Risk score, explained
The CVSS 3.1 score of 8.8 reflects: Network Attack Vector (AV:N), indicating remote exploitability; Low Attack Complexity (AC:L), meaning no special conditions or timing are required; Low Privileges Required (PR:L), indicating an authenticated Subscriber account is sufficient; and no User Interaction (UI:N). The impact assessment (C:H, I:H, A:H) assumes that a gadget chain is present on the target system, which is a reasonable assumption given the prevalence of plugins with exploitable chains in the WordPress ecosystem. The score appropriately captures the severity of object injection combined with widespread plugin availability.
Frequently asked questions
What if we don't have any other plugins with gadget chains—are we still vulnerable?
Yes, you remain vulnerable to the object injection itself. However, the immediate exploitable impact (code execution, file deletion, data theft) depends on the presence of a gadget chain. That said, you should assume your WordPress environment includes plugins or themes that may harbor such chains, especially in large deployments. Patching immediately is the only reliable mitigation; do not rely on the assumption that no gadget chains exist.
Can we mitigate this without updating the plugin?
Partial mitigation is possible: remove Subscriber accounts that do not require them, restrict access to the WordPress admin by IP or WAF rule, and disable the import settings feature if unused. However, these are temporary measures. A determined attacker with Subscriber access can still attempt exploitation. Patching is the only complete solution.
Does this vulnerability allow unauthenticated exploitation?

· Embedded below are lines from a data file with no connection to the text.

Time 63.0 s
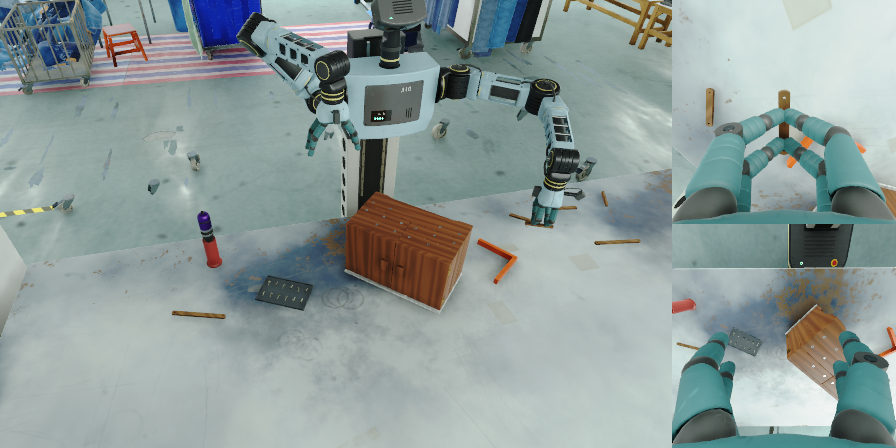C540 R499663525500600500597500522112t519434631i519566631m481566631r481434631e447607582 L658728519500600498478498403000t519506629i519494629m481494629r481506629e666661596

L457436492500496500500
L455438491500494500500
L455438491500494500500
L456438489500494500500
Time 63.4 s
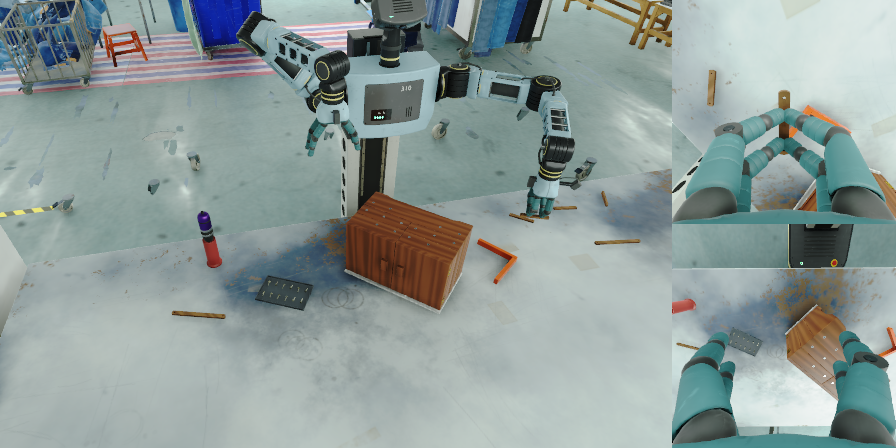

No. The vulnerability requires at least Subscriber-level authentication. However, Subscriber is the default lowest-privilege authenticated role in WordPress, and many sites grant this role to customers, contributors, or other non-admin users. This means the attack surface is much larger than admin-only vulnerabilities.
How do I know if a patched version has been released?

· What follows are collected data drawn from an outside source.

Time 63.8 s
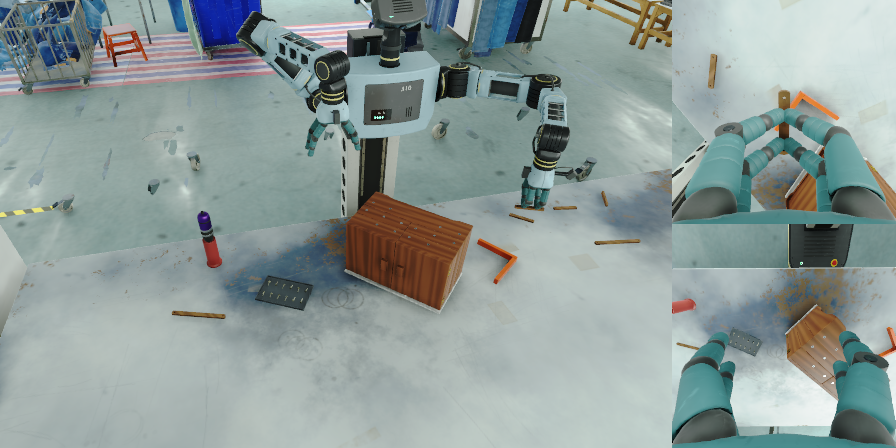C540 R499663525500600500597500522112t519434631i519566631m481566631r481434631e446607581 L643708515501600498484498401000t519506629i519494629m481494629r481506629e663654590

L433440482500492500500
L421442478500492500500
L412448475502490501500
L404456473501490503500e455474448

Visit the official WooCommerce plugin repository (wordpress.org/plugins/infinite-scroll-and-ajax-pagination/) or contact the plugin vendor directly. Check the version history and release notes for any mention of security fixes or deserialization handling. Apply the latest available version and verify it is greater than 1.8.
This analysis is provided for informational purposes and should not be considered legal, financial, or official security advice. CVSS scores, vulnerability details, and affected versions are based on the provided source data and vendor disclosures. Organizations must verify patch versions against official vendor advisories and test patches in non-production environments before deployment. Actual impact may vary based on plugin and theme configurations, WordPress version, and installed gadget chains. SEC.co recommends engaging qualified security professionals for comprehensive risk assessment and incident response planning. Source: NVD (public-domain), retrieved 2026-07-07. Analysis generated by SEC.co (claude-haiku-4-5).